A guardiã vinha logo atrás. Antes que eu pudesse dizer qualquer coisa, ela se adiantou:
— O senhor não pode voltar lá. A regra é rígida. Duas pessoas, uma por vez, dez minutos por pessoa.
E eu (como me odeio por isso):
— Sim… Sim… Compreendo.
Minha filha tentou argumentar, mas a mulher de branco — ou azul, não recordo bem — manteve-se impassível. Porque as regras eram rígidas e blá, blá, blá…
Nunca me perdoei por não ter me rebelado contra as normas e forçado a entrada para ver minha mãe viva pela última vez. Sim, pela última vez, pois em algum momento, naquela mesma tarde, o lampejo de lucidez se esvaiu e ela dormiu novamente, para não acordar.
Deus! Por que não contestei aquela proibição?
Tantas vezes briguei nesta vida! Por muito menos, rompi com amigos, mandei para aquele lugar, gritei para o quarteirão ouvir, alterei minha rota, mudei de emprego. Por que aceitei que me impedissem de voltar à UTI, com a resignação de um lacaio diante de um rei?
Desde então, vez ou outra, apesar do cansaço e dos comprimidos para dormir, acontece de eu passar a noite em claro, tentando imaginar o que minha mãe, em seu leito de morte, queria me dizer.
Se eu fosse raso, poderia supor um diálogo possível e me apegar a ele. Mas a verdade é que qualquer coisa que eu imagine não tem valor nenhum, pois nem toda a imaginação do mundo é capaz de substituir o que minha mãe queria de fato me dizer, ainda que fosse uma única palavra.

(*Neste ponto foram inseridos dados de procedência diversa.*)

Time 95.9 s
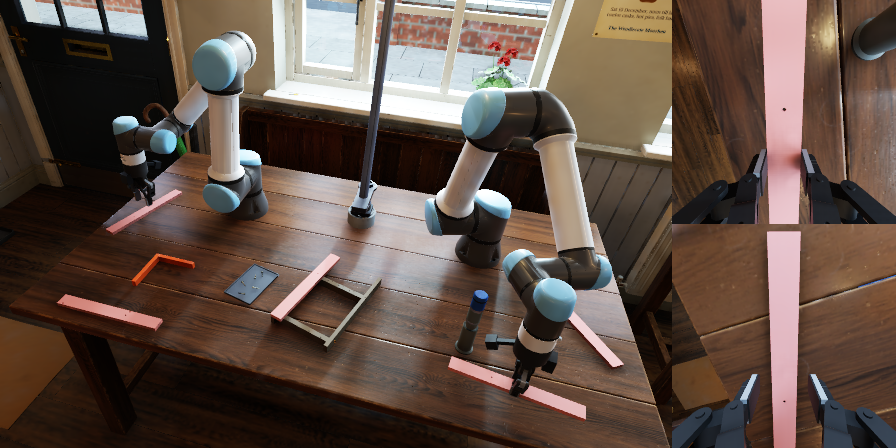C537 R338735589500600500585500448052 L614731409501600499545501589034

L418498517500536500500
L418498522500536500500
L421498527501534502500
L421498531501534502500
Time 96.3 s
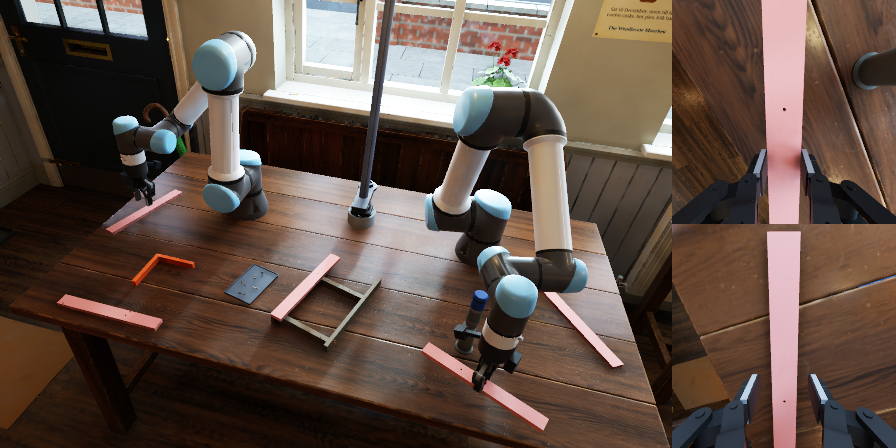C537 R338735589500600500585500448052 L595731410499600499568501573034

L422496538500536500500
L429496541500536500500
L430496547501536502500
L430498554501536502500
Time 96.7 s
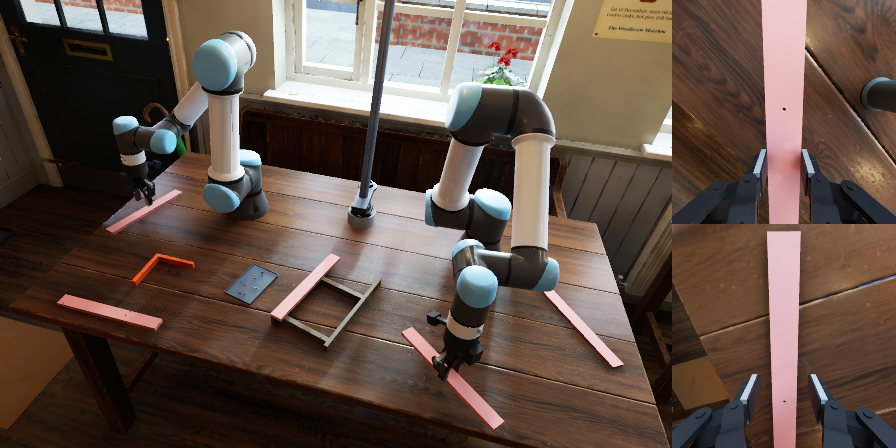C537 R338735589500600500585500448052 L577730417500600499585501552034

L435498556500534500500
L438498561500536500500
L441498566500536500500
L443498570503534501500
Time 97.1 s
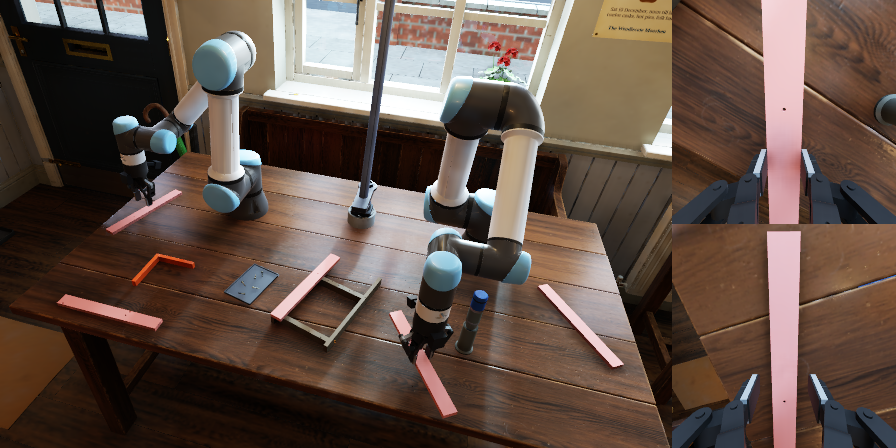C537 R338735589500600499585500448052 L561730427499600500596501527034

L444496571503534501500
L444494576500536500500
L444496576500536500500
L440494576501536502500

Ou, mesmo que não houvesse palavra: um olhar. Porque, naquelas circunstâncias, um olhar teria sido suficiente.
No entanto, as normas do hospital foram preservadas, e a nós, mãe e filho, restou a tarefa insana de nos contentar com o vazio. Um último olhar que não houve, uma última palavra que jamais foi pronunciada ou ouvida.
É estranho o silêncio como corolário para tantos anos de conversas, histórias, anedotas, risadas. Não sei se devo tentar entendê-lo ou simplesmente procurar classificá-lo como uma coisa menor, um acidente de percurso em minha vida.
De esquecê-lo, desisti. Já lá se vão quantos anos? Vinte! E ele continua aqui, presente, tão vasto quanto desolador. Às vezes penso que o silêncio, assim como a culpa por não ter tido coragem de usar minha voz quando mais precisei dela, tornou-se parte de mim.
E isso é tudo. Não há mais nada a dizer. Gostaria de poder contar uma história com começo, meio e fim, mas esta é uma história sem fim. Passei dias procurando uma maneira de encerrá-la, mas não encontrei nada melhor do que a constatação patética de que, a menos que eu o invente, não existe um final.
Imagem: Parentingupstream por Pixabay
Triste, mas bonito.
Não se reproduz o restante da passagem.